Бек откинул голову назад, потом снова склонился над клавишами привычное движение прославленного виртуоза. Действует на публику безотказно.
У них, наверное, уже мороз побежал по коже.
Близился конец первой части. Он включил верхние регистры и, как ему показалось, услышал беззвучный трепет зала. Так, так, а теперь вот этак. Старина Тими знал толк в акустических эффектах. Еще выше — пусть они, потрясенные, сползут с кресел.
Бек с удовлетворением улыбнулся, наблюдая искоса, какое действие производит на публику его игра. Но тотчас вновь испытал ощущение тщетности и бесполезности своих усилий.
Звуки ради звуков. Разве в этом назначение искусства? Я не знаю. Но и кривляться перед ними мне надоело. Вот сейчас они начнут аплодировать, топотать ногами и говорить друг другу, что слушать мою игру — это для них такое счастье, такое счастье… Но разве они поняли Девятую? Они поняли лишь то, что было доступно моему пониманию. Но я-то мертвец. Я — ничто. Ничтожество.
С дьявольской ловкостью он отбарабанил заключительные такты первой части.
Дабы усилить впечатление от концерта, Метеокомпьютер запрограммировал по его окончании мелкий дождь и туман, что как нельзя более соответствовало настроению Роды.
Они стояли посреди стеклянного городского пейзажа, который простирался во все стороны от Музыкального центра.
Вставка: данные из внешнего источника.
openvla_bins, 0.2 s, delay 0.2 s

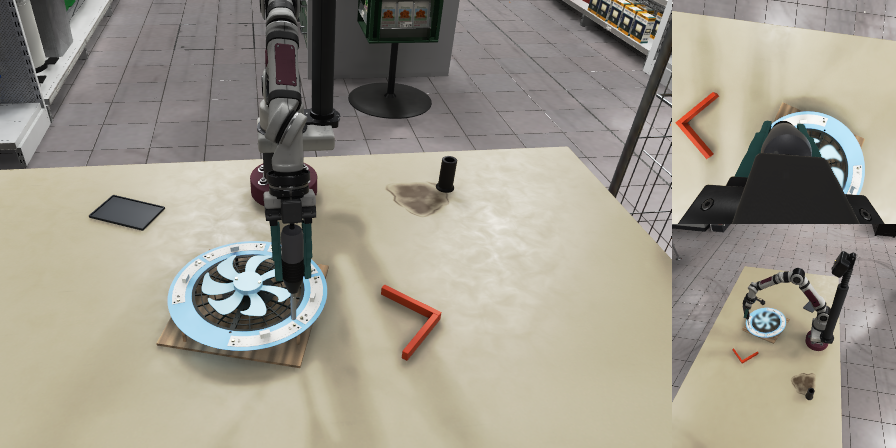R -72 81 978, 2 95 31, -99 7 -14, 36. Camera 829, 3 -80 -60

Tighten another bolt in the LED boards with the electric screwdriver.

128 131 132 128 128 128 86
Ирасек предложил ей леденец. Она покачала головой отрицательно.
— Что, если мы навестим Инее и Трита? А потом вместе где-нибудь поужинаем?
Она не ответила.
— Рода!..
— Прости, Ледди, мне нужно побыть одной.
Он спрятал леденец в карман и повернулся к ней лицом. Она смотрела сквозь него — словно он был частью окружающей их стеклянной городской застройки.
Взяв ее за руку, он сказал:
— Рода, что с тобой последнее время происходит?
— Ледди…
— Нет, дай мне, наконец, высказаться. И, пожалуйста, не замыкайся в себе как обычно. Я не понимаю, что означают эти твои полуулыбки, отсутствующие взгляды…
— Я думаю о музыке.
— Рода, жить одной только музыкой неестественно. Я работаю не меньше, чем ты, и тоже хочу стать настоящим музыкантом. Конечно, ты талантливее меня, талантливее всех, кого я когда-либо слышал. Ты — великая артистка, когда-нибудь ты будешь играть лучше самого Нильса Бека. И все-таки глупо возводить виртуозность в культ, жертвовать ради нее жизнью.
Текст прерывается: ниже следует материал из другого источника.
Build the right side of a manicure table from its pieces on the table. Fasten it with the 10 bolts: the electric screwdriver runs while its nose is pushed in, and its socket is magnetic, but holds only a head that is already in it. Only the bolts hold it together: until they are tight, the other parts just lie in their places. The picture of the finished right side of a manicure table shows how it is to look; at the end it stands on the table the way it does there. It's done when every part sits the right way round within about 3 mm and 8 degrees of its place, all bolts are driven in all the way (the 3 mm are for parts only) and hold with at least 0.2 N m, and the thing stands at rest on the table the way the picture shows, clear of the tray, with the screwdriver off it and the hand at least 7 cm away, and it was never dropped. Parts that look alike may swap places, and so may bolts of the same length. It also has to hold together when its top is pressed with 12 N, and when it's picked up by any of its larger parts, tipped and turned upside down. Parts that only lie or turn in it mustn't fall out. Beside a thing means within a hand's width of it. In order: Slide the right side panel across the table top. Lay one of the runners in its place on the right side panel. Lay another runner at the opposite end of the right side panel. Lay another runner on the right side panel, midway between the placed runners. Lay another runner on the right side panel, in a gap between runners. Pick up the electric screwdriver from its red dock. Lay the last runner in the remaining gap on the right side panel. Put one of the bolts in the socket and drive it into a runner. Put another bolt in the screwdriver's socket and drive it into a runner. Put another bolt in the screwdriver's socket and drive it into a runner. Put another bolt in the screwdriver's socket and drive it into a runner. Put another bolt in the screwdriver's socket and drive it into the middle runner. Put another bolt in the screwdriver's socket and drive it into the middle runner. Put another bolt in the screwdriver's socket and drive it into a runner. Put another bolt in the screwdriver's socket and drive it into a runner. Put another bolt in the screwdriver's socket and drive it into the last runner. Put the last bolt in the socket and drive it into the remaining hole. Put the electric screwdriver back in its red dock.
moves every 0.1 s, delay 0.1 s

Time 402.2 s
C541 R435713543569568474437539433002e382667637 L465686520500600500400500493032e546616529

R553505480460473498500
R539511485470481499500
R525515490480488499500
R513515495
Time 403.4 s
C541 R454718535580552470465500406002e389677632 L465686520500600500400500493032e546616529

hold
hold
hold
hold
— Не потому ли ты решил пожертвовать жизнью ради меня?
— Но ведь я тебя люблю.
— Это не оправдание. Ледди, пожалуйста, оставь меня одну.
— Рода, искусство теряет всякий смысл, если превращается просто в сумму технических приемов и навыков. Музыка трогает сердца людей лишь тогда, когда музыкант вкладывает в исполнение свою душу, страсть, нежность, любовь, наконец. Ты всем этим пренебрегаешь…
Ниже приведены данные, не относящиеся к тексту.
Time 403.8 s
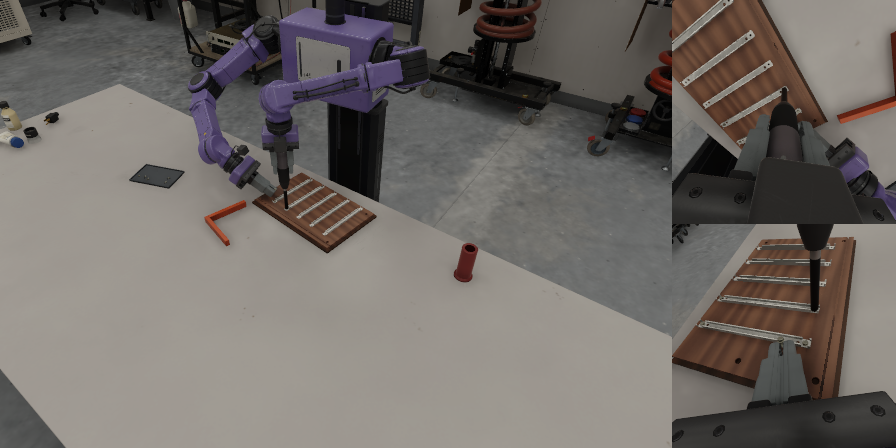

Ирасек резко оборвал свой монолог, с горечью сознавая, что любые нравоучения всегда звучат плоско и неубедительно.
— Если ты захочешь меня видеть, я буду у Трита, — сказал он, повернулся и зашагал в дрожащую отраженными огнями ночь.
Рода смотрела ему вслед. Она думала, что у нее нашлись бы слова, чтобы ответить Ледди на его обвинения. Почему она промолчала?
Когда Ирасек растворился в тумане. Рода обернулась к величественному зданию Музыкального центра.
— Я рыдала от счастья, просто рыдала! — говорила ему какая-то китаянка.
— Маэстро, сегодня вы превзошли самого себя! вторил ей похожий на жабу льстивый сноб.
— Превосходно! Незабываемо! Неповторимо! щебетали дамы в шляпах с перьями.
Вещества пузырились у него в груди, он опасался, что не выдержат клапаны, но все равно продолжал раскланиваться, и пожимать руки, и бормотать слова благодарности. Усталость, однако, уже давала себя знать.
А потом все они ушли, и с ним остались только его импресарио, механики и электрик.
— Ну что же, мистер Век, пора собираться в дорогу, — сказал импресарио, поглаживая усики. За годы гастролей он научился относиться к Веку уважительно.
Век со вздохом кивнул.
— А может, сначала перекусим? — предложил электрик, зевая. Перелеты из города в город, из страны в страну изрядно ему надоели. Концерты заканчивались поздно вечером, питаться приходилось, как правило, в аэропортах.
— Ничего не имею против, — согласился импресарио. — Контейнер можно пока не закрывать. Маэстро отключен и никуда не денется.
В помещении Музыкального центра царила тишина. Только где-то в его недрах слабо гудели пылесосы и прочие разновидности мусороуборочной техники.
Огни в зале медленно гасли, но здесь, в костюмерной, еще сияло электричество.
На галерке мелькнула тень: Рода быстро спустилась в зал, пробежала по проходу в Золотой Подкове, миновала оркестровую яму, взошла на сцену и остановилась возле консоли. Склонилась над ней, — ее руки взметнулись, опустились, замерев в дюйме над клавиатурой. Она закрыла глаза, глубоко вздохнула. «Я бы тоже начала свое выступление с Девятой сонаты Тимиджиена. Аплодисменты. Сначала редкие, потом они переходят в овацию. Надо подождать, пока зал успокоится. Пальцы касаются клавишей — и оживает мир музыки, в котором огонь и слезы, сияние и радость. Как чудесно она играет. Как вдохновенно».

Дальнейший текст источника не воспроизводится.